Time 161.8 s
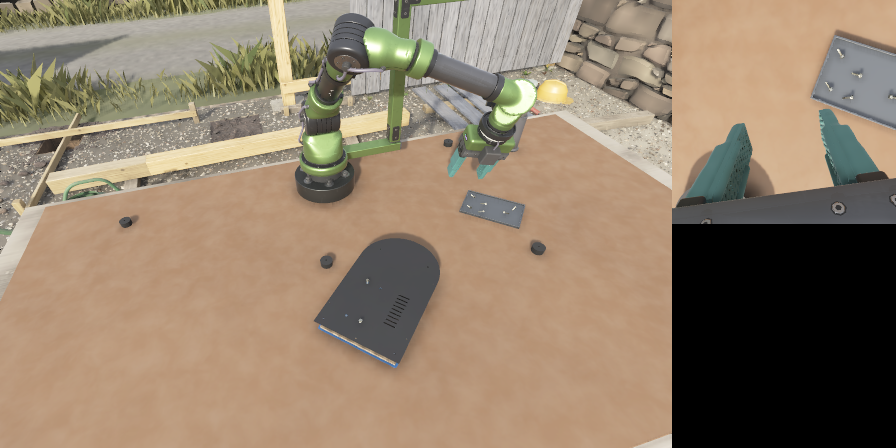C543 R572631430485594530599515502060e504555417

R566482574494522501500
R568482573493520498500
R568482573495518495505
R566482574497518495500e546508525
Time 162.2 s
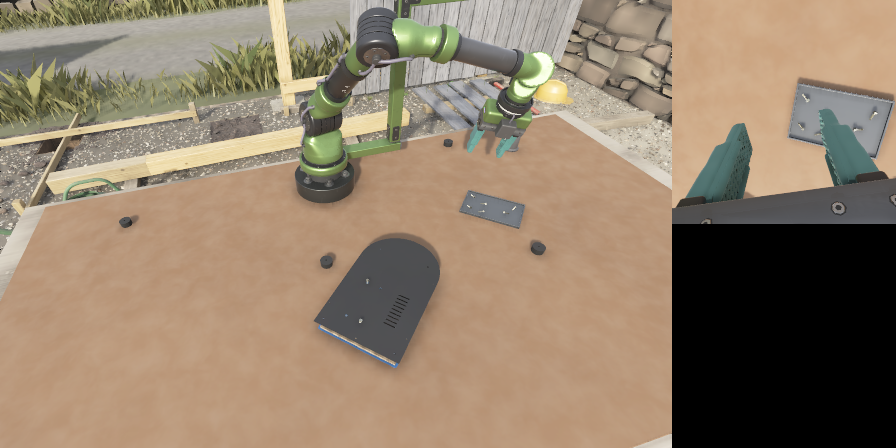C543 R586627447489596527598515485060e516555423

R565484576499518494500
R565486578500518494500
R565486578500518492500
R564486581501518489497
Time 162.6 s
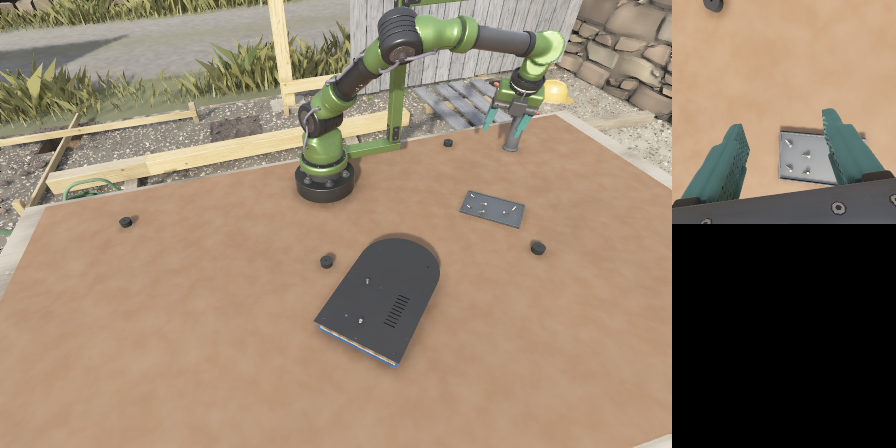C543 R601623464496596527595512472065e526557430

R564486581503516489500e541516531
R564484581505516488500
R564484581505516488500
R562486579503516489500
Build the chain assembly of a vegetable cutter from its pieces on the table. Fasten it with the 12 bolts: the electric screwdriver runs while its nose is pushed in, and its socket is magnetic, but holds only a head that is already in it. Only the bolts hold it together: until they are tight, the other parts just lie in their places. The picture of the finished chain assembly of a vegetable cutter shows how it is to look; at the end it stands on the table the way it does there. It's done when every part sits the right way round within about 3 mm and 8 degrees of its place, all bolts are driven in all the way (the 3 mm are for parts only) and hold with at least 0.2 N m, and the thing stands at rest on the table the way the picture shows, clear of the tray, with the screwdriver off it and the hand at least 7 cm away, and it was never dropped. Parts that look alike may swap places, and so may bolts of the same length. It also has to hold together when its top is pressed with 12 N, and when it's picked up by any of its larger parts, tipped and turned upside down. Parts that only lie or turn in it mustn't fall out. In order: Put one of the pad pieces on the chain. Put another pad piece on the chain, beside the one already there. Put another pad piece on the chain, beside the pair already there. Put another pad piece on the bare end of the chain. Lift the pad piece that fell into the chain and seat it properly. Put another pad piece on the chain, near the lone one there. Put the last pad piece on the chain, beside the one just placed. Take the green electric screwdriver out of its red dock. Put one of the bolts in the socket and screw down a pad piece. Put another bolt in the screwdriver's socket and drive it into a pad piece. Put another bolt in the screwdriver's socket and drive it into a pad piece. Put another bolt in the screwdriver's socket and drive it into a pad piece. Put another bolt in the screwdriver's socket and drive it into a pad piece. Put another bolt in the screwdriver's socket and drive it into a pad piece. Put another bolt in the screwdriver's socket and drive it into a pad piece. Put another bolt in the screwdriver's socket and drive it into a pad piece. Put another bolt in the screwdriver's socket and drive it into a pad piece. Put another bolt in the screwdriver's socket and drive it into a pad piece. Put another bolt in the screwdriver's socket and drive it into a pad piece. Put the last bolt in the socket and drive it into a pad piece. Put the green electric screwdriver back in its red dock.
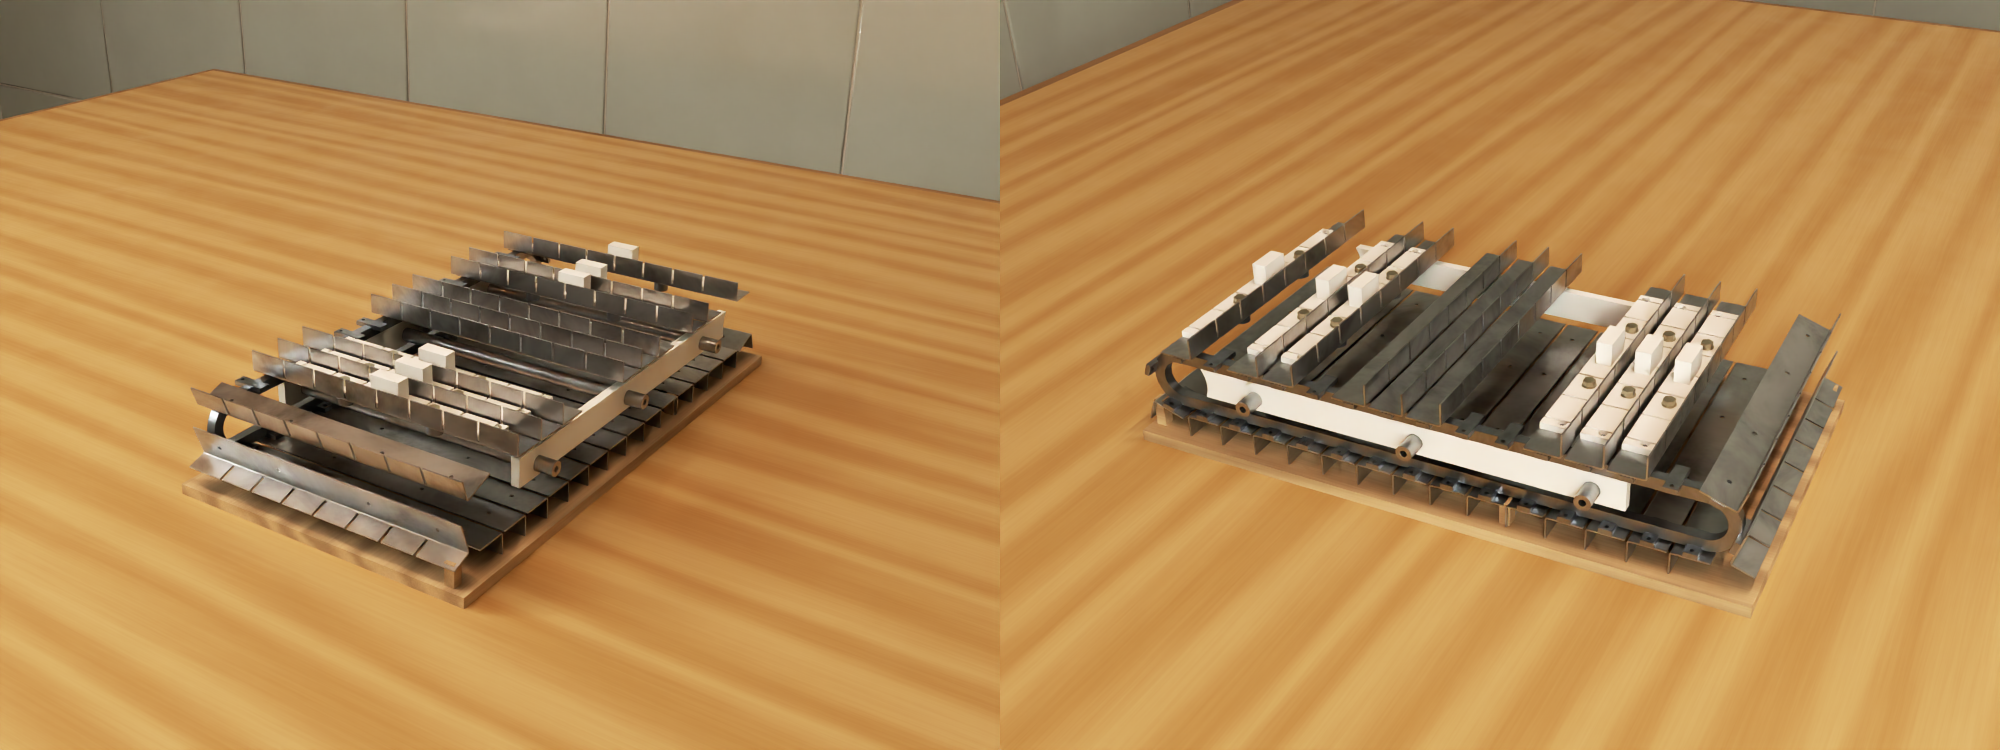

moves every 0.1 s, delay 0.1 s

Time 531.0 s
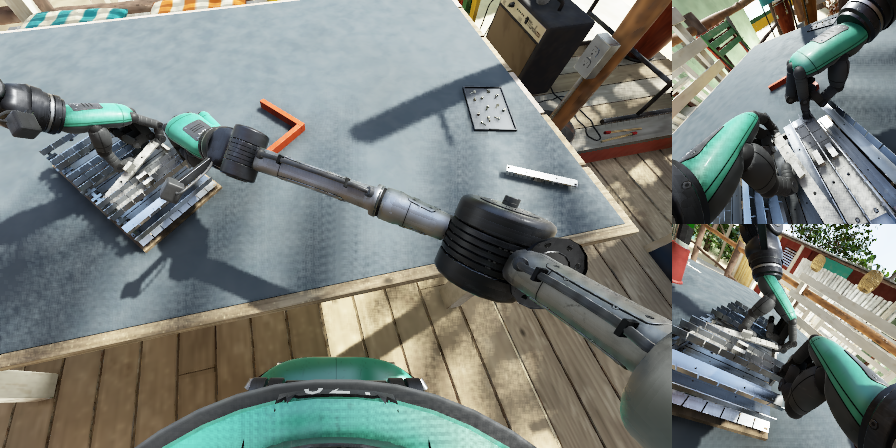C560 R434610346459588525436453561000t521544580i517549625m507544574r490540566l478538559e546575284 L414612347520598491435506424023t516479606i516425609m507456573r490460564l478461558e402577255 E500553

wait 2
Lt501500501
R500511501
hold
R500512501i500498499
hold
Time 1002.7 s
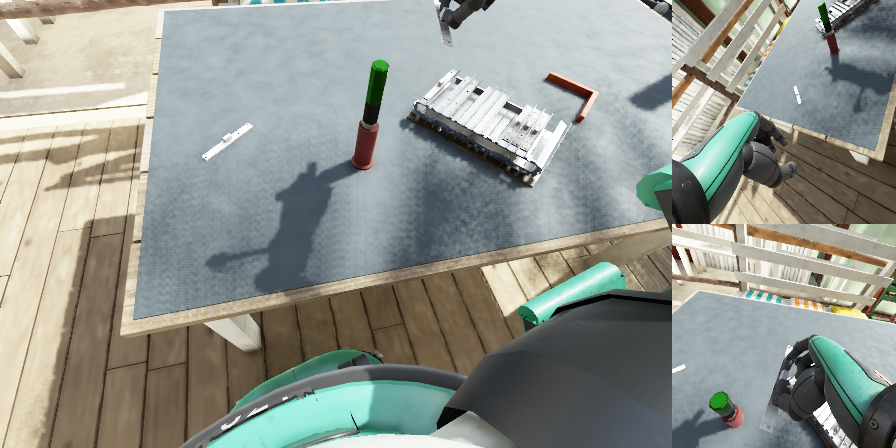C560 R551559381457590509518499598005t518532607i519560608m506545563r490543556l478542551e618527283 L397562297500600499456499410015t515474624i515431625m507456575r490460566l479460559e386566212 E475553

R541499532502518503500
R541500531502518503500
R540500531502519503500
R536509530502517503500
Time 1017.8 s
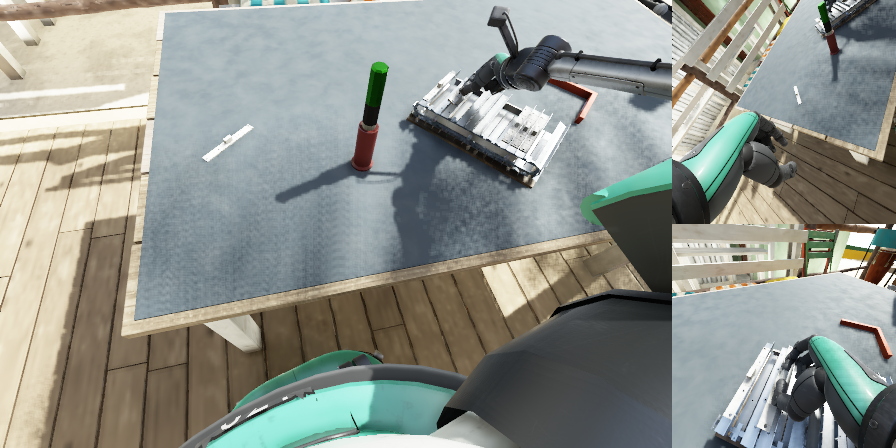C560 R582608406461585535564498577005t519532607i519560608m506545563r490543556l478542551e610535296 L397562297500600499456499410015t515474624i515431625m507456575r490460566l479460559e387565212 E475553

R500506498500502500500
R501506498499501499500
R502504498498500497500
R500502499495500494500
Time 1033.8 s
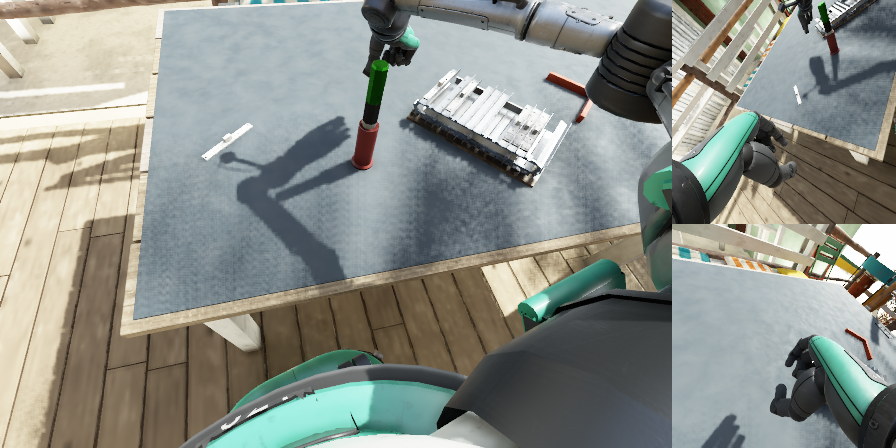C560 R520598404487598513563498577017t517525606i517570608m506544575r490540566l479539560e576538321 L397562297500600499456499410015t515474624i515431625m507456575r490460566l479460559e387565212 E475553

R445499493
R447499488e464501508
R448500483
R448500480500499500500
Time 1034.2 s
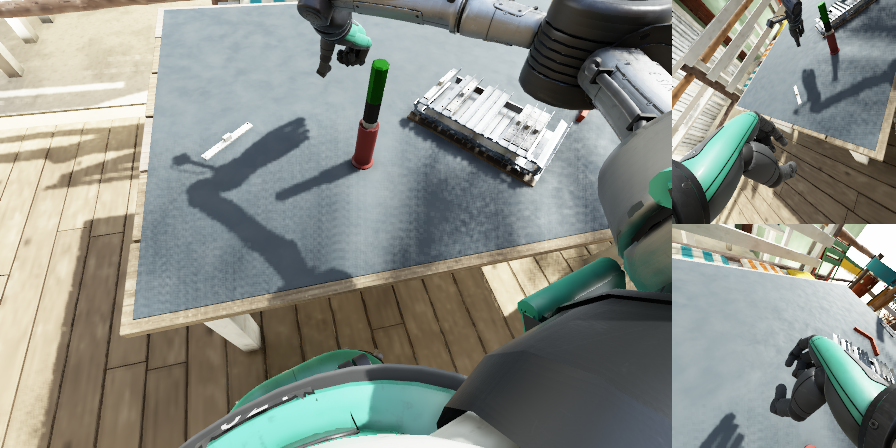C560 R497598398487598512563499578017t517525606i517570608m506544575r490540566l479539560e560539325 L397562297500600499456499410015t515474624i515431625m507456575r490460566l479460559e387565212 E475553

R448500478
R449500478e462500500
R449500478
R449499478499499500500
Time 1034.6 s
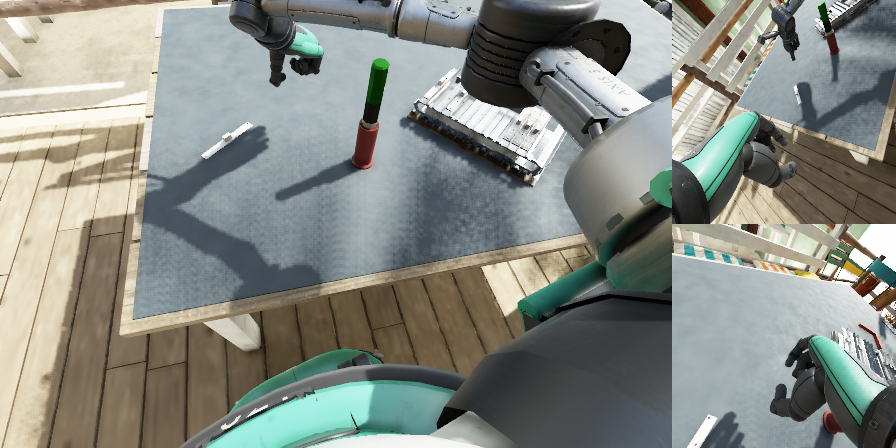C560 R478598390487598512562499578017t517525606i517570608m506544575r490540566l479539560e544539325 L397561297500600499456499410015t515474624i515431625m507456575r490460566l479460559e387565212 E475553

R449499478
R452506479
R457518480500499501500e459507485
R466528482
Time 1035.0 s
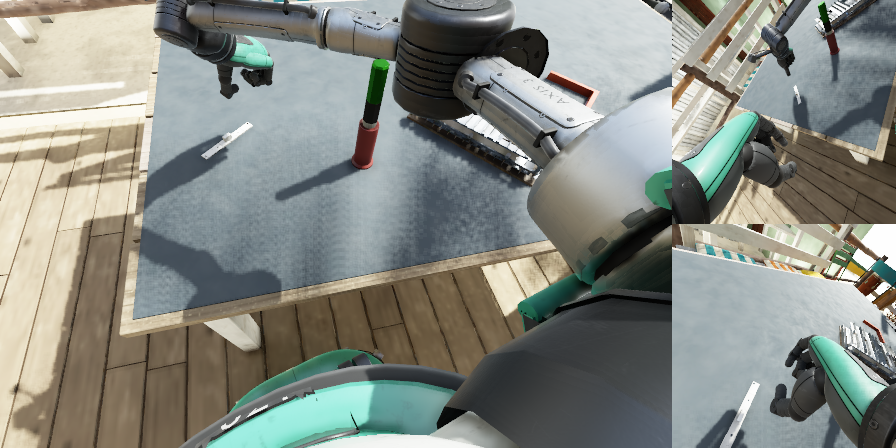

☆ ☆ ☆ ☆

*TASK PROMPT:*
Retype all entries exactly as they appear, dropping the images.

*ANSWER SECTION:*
Time 161.8 s
C543 R572631430485594530599515502060e504555417

R566482574494522501500
R568482573493520498500
R568482573495518495505
R566482574497518495500e546508525
Time 162.2 s
C543 R586627447489596527598515485060e516555423

R565484576499518494500
R565486578500518494500
R565486578500518492500
R564486581501518489497
Time 162.6 s
C543 R601623464496596527595512472065e526557430

R564486581503516489500e541516531
R564484581505516488500
R564484581505516488500
R562486579503516489500
Build the chain assembly of a vegetable cutter from its pieces on the table. Fasten it with the 12 bolts: the electric screwdriver runs while its nose is pushed in, and its socket is magnetic, but holds only a head that is already in it. Only the bolts hold it together: until they are tight, the other parts just lie in their places. The picture of the finished chain assembly of a vegetable cutter shows how it is to look; at the end it stands on the table the way it does there. It's done when every part sits the right way round within about 3 mm and 8 degrees of its place, all bolts are driven in all the way (the 3 mm are for parts only) and hold with at least 0.2 N m, and the thing stands at rest on the table the way the picture shows, clear of the tray, with the screwdriver off it and the hand at least 7 cm away, and it was never dropped. Parts that look alike may swap places, and so may bolts of the same length. It also has to hold together when its top is pressed with 12 N, and when it's picked up by any of its larger parts, tipped and turned upside down. Parts that only lie or turn in it mustn't fall out. In order: Put one of the pad pieces on the chain. Put another pad piece on the chain, beside the one already there. Put another pad piece on the chain, beside the pair already there. Put another pad piece on the bare end of the chain. Lift the pad piece that fell into the chain and seat it properly. Put another pad piece on the chain, near the lone one there. Put the last pad piece on the chain, beside the one just placed. Take the green electric screwdriver out of its red dock. Put one of the bolts in the socket and screw down a pad piece. Put another bolt in the screwdriver's socket and drive it into a pad piece. Put another bolt in the screwdriver's socket and drive it into a pad piece. Put another bolt in the screwdriver's socket and drive it into a pad piece. Put another bolt in the screwdriver's socket and drive it into a pad piece. Put another bolt in the screwdriver's socket and drive it into a pad piece. Put another bolt in the screwdriver's socket and drive it into a pad piece. Put another bolt in the screwdriver's socket and drive it into a pad piece. Put another bolt in the screwdriver's socket and drive it into a pad piece. Put another bolt in the screwdriver's socket and drive it into a pad piece. Put another bolt in the screwdriver's socket and drive it into a pad piece. Put the last bolt in the socket and drive it into a pad piece. Put the green electric screwdriver back in its red dock.

moves every 0.1 s, delay 0.1 s

Time 531.0 s
C560 R434610346459588525436453561000t521544580i517549625m507544574r490540566l478538559e546575284 L414612347520598491435506424023t516479606i516425609m507456573r490460564l478461558e402577255 E500553

wait 2
Lt501500501
R500511501
hold
R500512501i500498499
hold
Time 1002.7 s
C560 R551559381457590509518499598005t518532607i519560608m506545563r490543556l478542551e618527283 L397562297500600499456499410015t515474624i515431625m507456575r490460566l479460559e386566212 E475553

R541499532502518503500
R541500531502518503500
R540500531502519503500
R536509530502517503500
Time 1017.8 s
C560 R582608406461585535564498577005t519532607i519560608m506545563r490543556l478542551e610535296 L397562297500600499456499410015t515474624i515431625m507456575r490460566l479460559e387565212 E475553

R500506498500502500500
R501506498499501499500
R502504498498500497500
R500502499495500494500
Time 1033.8 s
C560 R520598404487598513563498577017t517525606i517570608m506544575r490540566l479539560e576538321 L397562297500600499456499410015t515474624i515431625m507456575r490460566l479460559e387565212 E475553

R445499493
R447499488e464501508
R448500483
R448500480500499500500
Time 1034.2 s
C560 R497598398487598512563499578017t517525606i517570608m506544575r490540566l479539560e560539325 L397562297500600499456499410015t515474624i515431625m507456575r490460566l479460559e387565212 E475553

R448500478
R449500478e462500500
R449500478
R449499478499499500500
Time 1034.6 s
C560 R478598390487598512562499578017t517525606i517570608m506544575r490540566l479539560e544539325 L397561297500600499456499410015t515474624i515431625m507456575r490460566l479460559e387565212 E475553

R449499478
R452506479
R457518480500499501500e459507485
R466528482
Time 1035.0 s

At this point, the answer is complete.